Ep1

第一话就挺好玩的。神秘女子浮世的出现,彷彿是秩序化社会裏一个脱离正轨的无定向漂浮式能指,一个无法弥补的「错误」。她是地狱来的使者?抑或上天指派的神灵?辻与浮世在便利店的初次相识,是由辻的凝视主导,首先看到了一个拿著地图在寻找什么的女人,然后他的视线不自觉地转移至底下篮子裏那个破掉的玩具包装 一 辻对工作一丝不苟的认真態度,正正暗示了他那缺乏起伏变化的生活方式。

然而,让辻万万没想到的是,本是出於职业习惯的「温馨提醒」,一场未曾幻想过的冒险旅程却也在无意间悄然展开。平淡无奇的相遇酝酿著缔造奇跡(险象环生)的丰沛能量,谁又能想像男女主角短时间內的二次相遇便已与死亡擦肩而过呢?而谁又能確定这不是恶魔/神灵特意安排的试炼呢?

值得玩味的首话结尾,辻发现了一袭红衣(不是很像行踪诡秘的幽灵吗?)睡在路边的浮世,醒来的浮世一看见辻拔腿就跑,辻紧追其后,如此不合常理的场面:二人你追我赶的身影,和背景循规蹈矩的途人构成强烈反差。似乎是辻在追,浮世在逃,实际应该倒转过来,浮世的怪异举止「破灭」了男方希冀有所回报的凝视(面对警察的盘问,惊慌不安的浮世甚至想说谎「嫁祸」於辻),展开,引领且主导著这场拒绝標示方向,只能不断追逐和找寻,欺骗和信任唇齿相依的情感游戏(日常沉闷安稳的东京,因二人微弱的骚动而泛起浅浅涟漪)。

Ep2

延续第一话结尾主客逆转的追逐,浮世暗中「引导」辻脱离安稳平静的生活,主动墮入一切皆未知,混沌不明的恐怖深渊。满口谎言的浮世手握荒诞之权杖,以前后不一的「渣女」(魔女)形象不断对辻门扉紧闭的心房发动凌厉攻势。浮世在巧言令色和楚楚可怜之间近乎不动声色的嫻熟转换,迫使辻过去为迎合他人意愿,迎合社会规则而形塑的「面具」逐渐脱落,面对一个诱惑与危险並存的神秘他者,任何自我防卫的武器或盔甲都是不管用的。

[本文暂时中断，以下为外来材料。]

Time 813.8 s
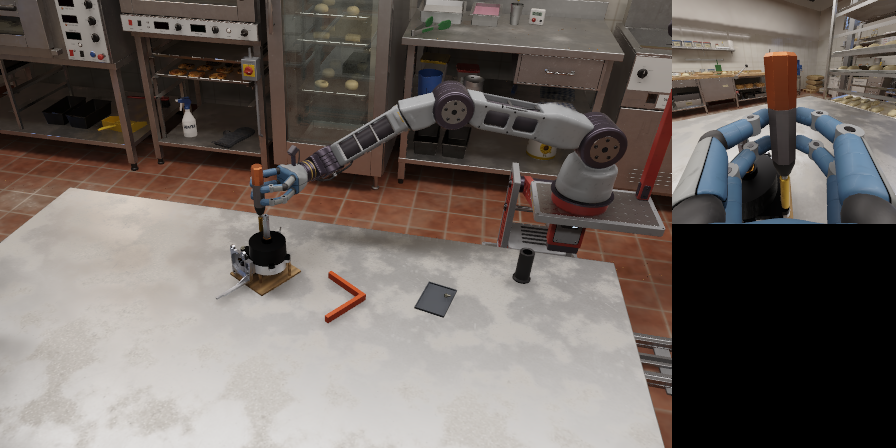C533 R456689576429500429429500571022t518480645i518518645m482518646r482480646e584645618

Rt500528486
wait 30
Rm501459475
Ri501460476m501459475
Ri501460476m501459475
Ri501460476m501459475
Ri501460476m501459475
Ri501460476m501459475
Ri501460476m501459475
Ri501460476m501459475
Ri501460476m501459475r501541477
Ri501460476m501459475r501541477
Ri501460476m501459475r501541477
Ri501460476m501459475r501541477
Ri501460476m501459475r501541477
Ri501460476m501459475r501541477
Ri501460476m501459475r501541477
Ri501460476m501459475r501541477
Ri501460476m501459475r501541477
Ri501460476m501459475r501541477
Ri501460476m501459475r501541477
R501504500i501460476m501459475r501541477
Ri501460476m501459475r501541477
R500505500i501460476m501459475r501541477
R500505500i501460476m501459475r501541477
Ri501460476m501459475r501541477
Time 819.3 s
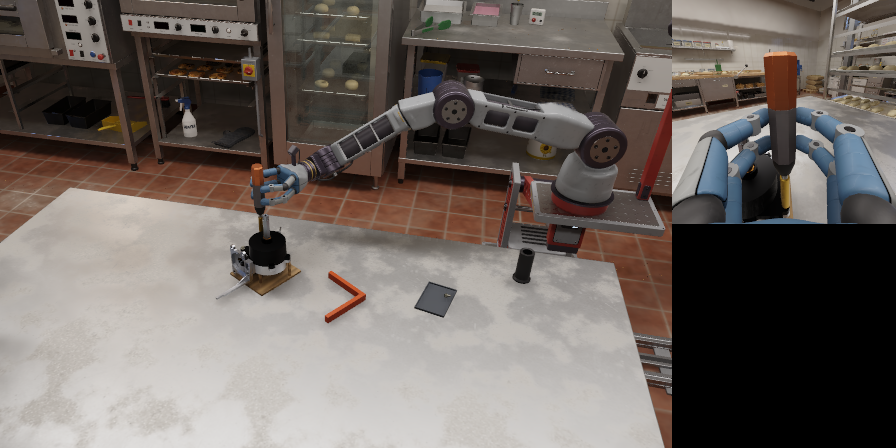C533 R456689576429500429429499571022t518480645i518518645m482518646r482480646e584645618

第二话开头,追上浮世的辻本想討债,这才是符合逻辑的,但却被浮世要求帮助女孩取回掛在树枝的红气球这一意外举动打乱阵脚。而当辻逼迫浮世要去確认她家的具体位置时,有一个值得我们关注的小细节,以为是(作为债主的)辻握紧浮世的手腕,而后却被浮世反过来握住,並说「这样子不会痛」打算牵著男方走。辻也似乎意识到女方某种意义上的「强势」(毫无防备的软弱姿態)而启动自我防卫机制,猛地甩开她的手。如此简单的场景对话,背地裏一场涉及两性情感角力的激烈攻防战已在进行之中。

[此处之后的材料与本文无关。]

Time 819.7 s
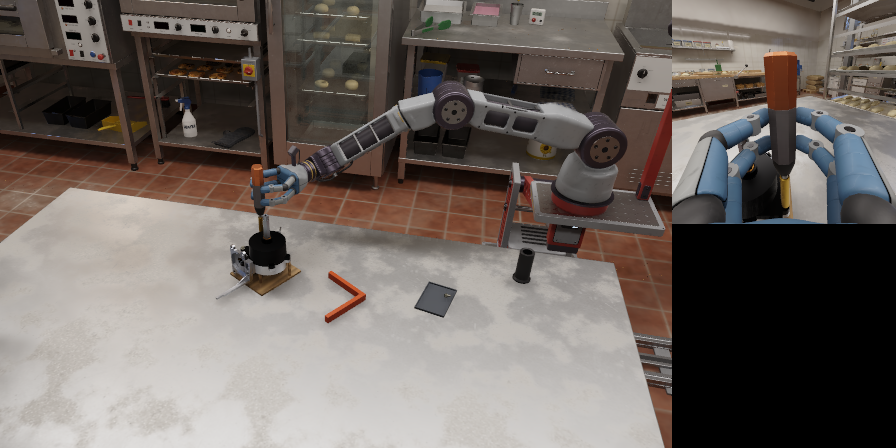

隨后在咖啡厅的段落,旁人的印象/证词(浮世是渣女),浮世態度诚挚的道谢,则充分体现了女主角既带来救赎,同时又引发灾祸的矛盾辩证。辻没法拒绝浮世的请求,然而与只为迎合他人期望不同的是,这次辻是自愿的,来自繆思/瘟神的诱惑,和辻的主动性(不惜陷入与別人期盼相违背的境地)將以极其弔诡的方式结合起来。

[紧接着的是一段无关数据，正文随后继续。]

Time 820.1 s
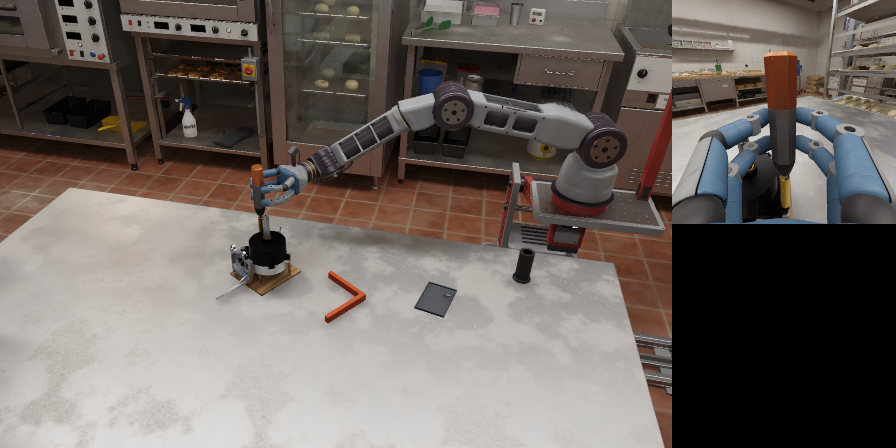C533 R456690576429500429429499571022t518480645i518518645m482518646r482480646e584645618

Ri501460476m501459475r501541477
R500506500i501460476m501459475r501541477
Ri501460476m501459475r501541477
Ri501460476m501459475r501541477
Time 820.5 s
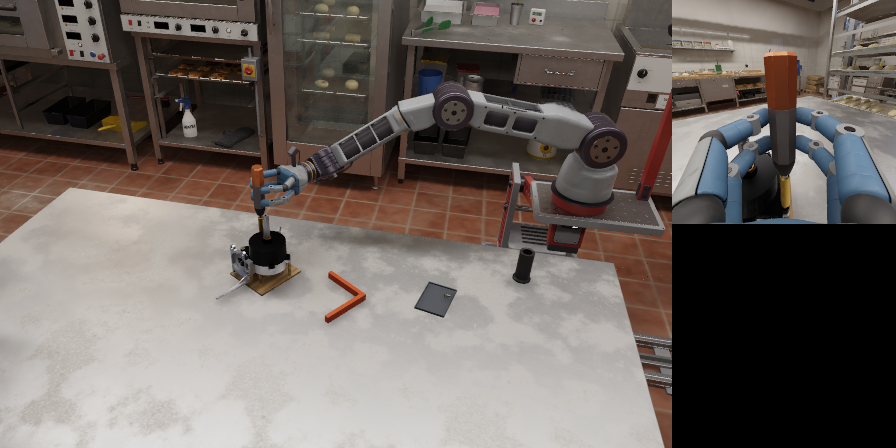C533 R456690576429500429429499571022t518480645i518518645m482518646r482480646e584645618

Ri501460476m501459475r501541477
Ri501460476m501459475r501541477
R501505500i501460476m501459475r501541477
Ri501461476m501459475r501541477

剧情再狗血,再峰迴路转,百转千迴又如何?这不正是深田晃司想要的效果吗?辻与浮世之间剪不断理还乱的情感纠葛莫不是一次次迫在眉睫的生死关头(第一话险些酿成车祸悲剧,第二话则落入欠债不还被高利贷胁迫卖身的险境)。数之不尽的「对不起」恍如反覆吟诵的咒语般肆意穿梭、入侵辻那一颗空虚寂寞冷的內心,仅为此辻甚至愿意捨身犯险。

Ep3

辻帮浮世偿还一百万円的债务,但是,高利贷老板像极某位洞悉辻內心(一部分)想法的「观眾」, 直截了当地「刺破」辻企图继续偽装的自尊心:我想知道你的真心,楚楚可怜的浮世具有让人心生同情的奇特魅力,难道你不也是为了从她身上获取回报才选择出手相助吗? 高利贷老板的话不仅对辻来说无异乎直抵灵魂深处之拷问(贯穿全剧的主题),而且亦对身为观眾的我们提出了一些疑问,我们应该如何看待辻与浮世的这段因偶然而萌生的情感关係;辻接二连三帮忙浮世度过难关,究竟是出於逐渐萌发的爱意,抑或不过是同情弱者,並且希望得到一定回报?二者之间是否存在著界限清晰、壁垒分明的联繫?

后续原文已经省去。